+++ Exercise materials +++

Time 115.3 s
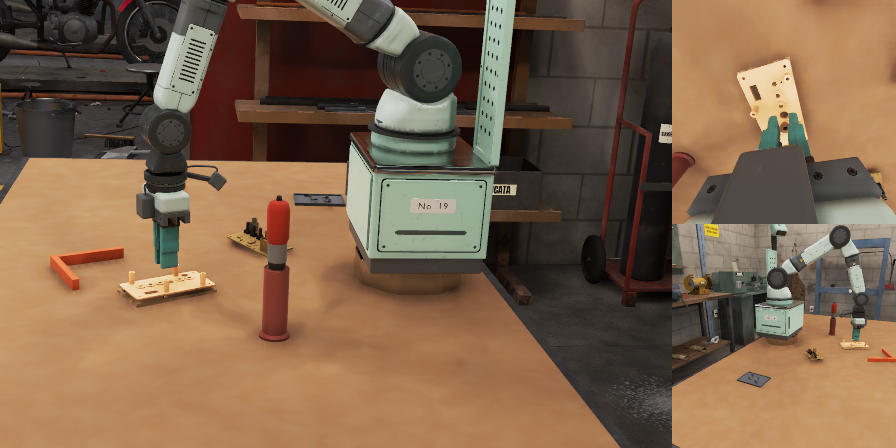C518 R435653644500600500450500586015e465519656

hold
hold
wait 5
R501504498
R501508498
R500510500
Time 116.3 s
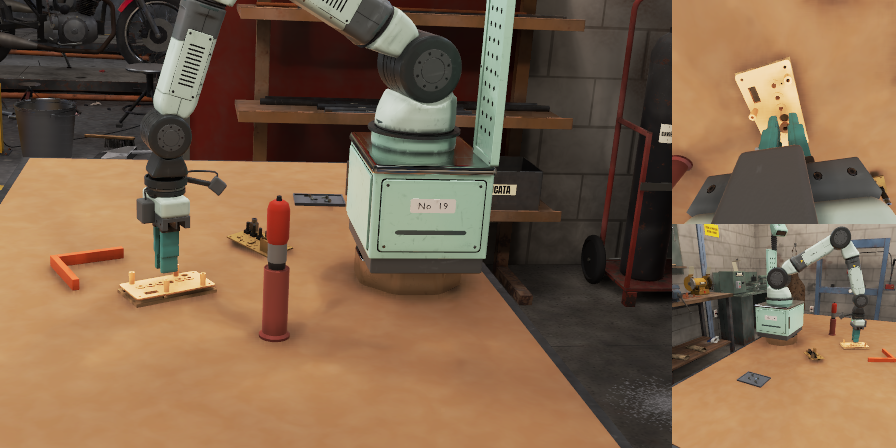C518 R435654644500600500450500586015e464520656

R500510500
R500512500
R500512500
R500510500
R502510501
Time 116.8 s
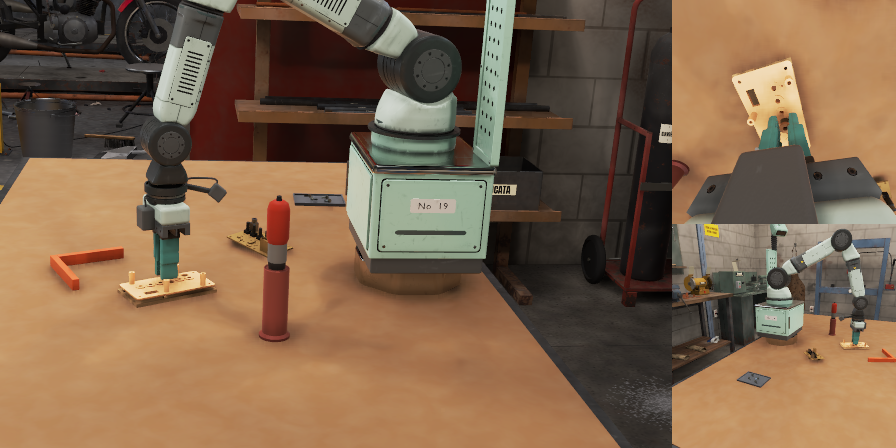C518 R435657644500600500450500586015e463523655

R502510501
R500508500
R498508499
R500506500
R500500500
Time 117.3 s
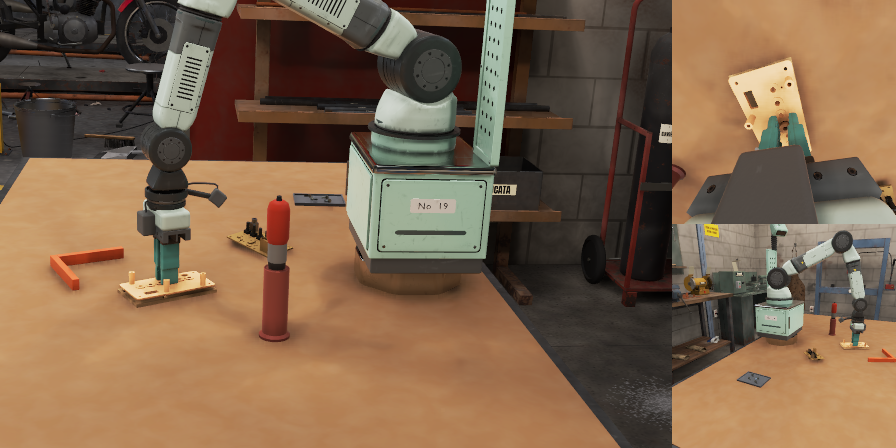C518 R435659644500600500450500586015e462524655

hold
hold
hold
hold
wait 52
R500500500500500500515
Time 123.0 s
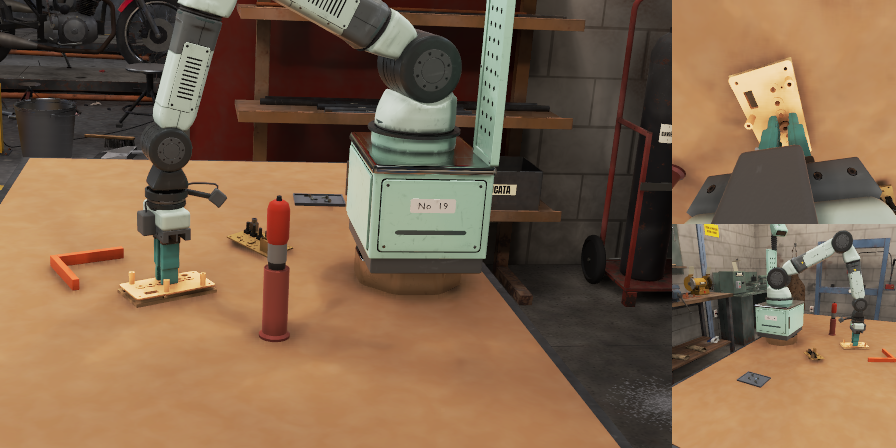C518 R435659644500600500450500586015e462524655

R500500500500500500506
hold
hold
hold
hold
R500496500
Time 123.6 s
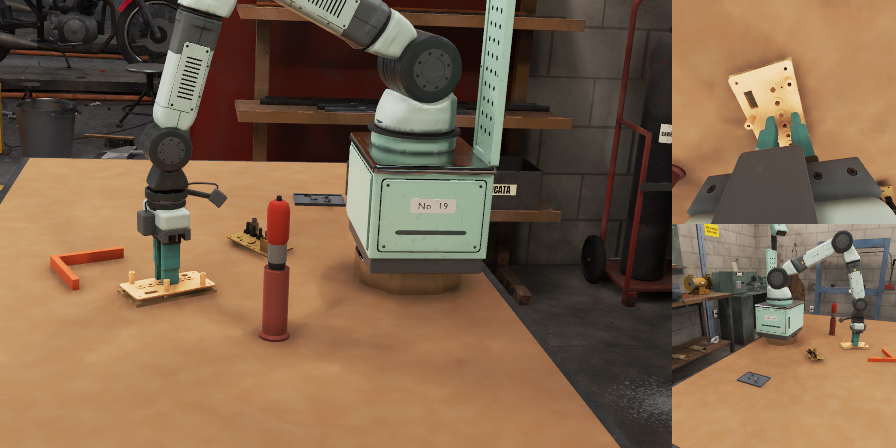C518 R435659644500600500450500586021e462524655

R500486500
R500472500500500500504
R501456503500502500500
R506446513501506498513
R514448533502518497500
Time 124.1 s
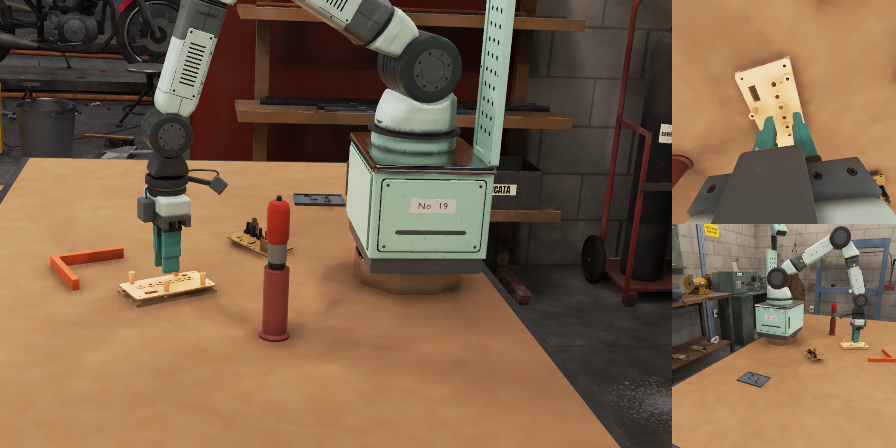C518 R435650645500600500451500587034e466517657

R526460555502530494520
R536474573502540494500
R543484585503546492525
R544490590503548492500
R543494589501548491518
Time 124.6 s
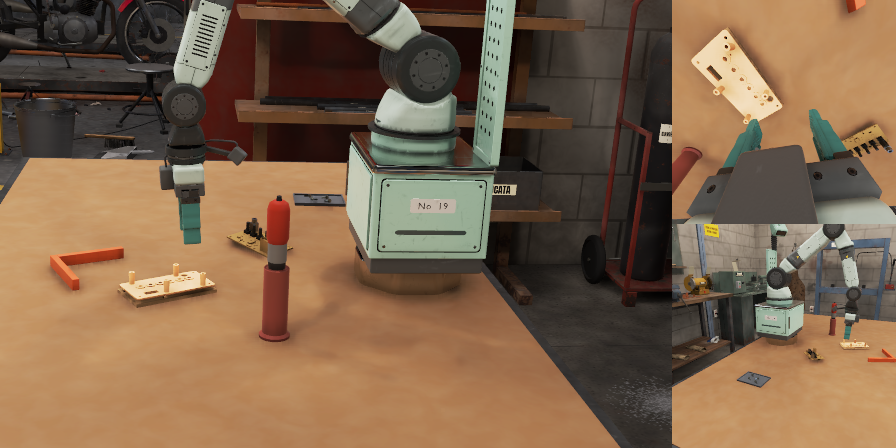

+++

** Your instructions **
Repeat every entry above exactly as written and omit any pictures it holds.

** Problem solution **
Time 115.3 s
C518 R435653644500600500450500586015e465519656

hold
hold
wait 5
R501504498
R501508498
R500510500
Time 116.3 s
C518 R435654644500600500450500586015e464520656

R500510500
R500512500
R500512500
R500510500
R502510501
Time 116.8 s
C518 R435657644500600500450500586015e463523655

R502510501
R500508500
R498508499
R500506500
R500500500
Time 117.3 s
C518 R435659644500600500450500586015e462524655

hold
hold
hold
hold
wait 52
R500500500500500500515
Time 123.0 s
C518 R435659644500600500450500586015e462524655

R500500500500500500506
hold
hold
hold
hold
R500496500
Time 123.6 s
C518 R435659644500600500450500586021e462524655

R500486500
R500472500500500500504
R501456503500502500500
R506446513501506498513
R514448533502518497500
Time 124.1 s
C518 R435650645500600500451500587034e466517657

R526460555502530494520
R536474573502540494500
R543484585503546492525
R544490590503548492500
R543494589501548491518
Time 124.6 s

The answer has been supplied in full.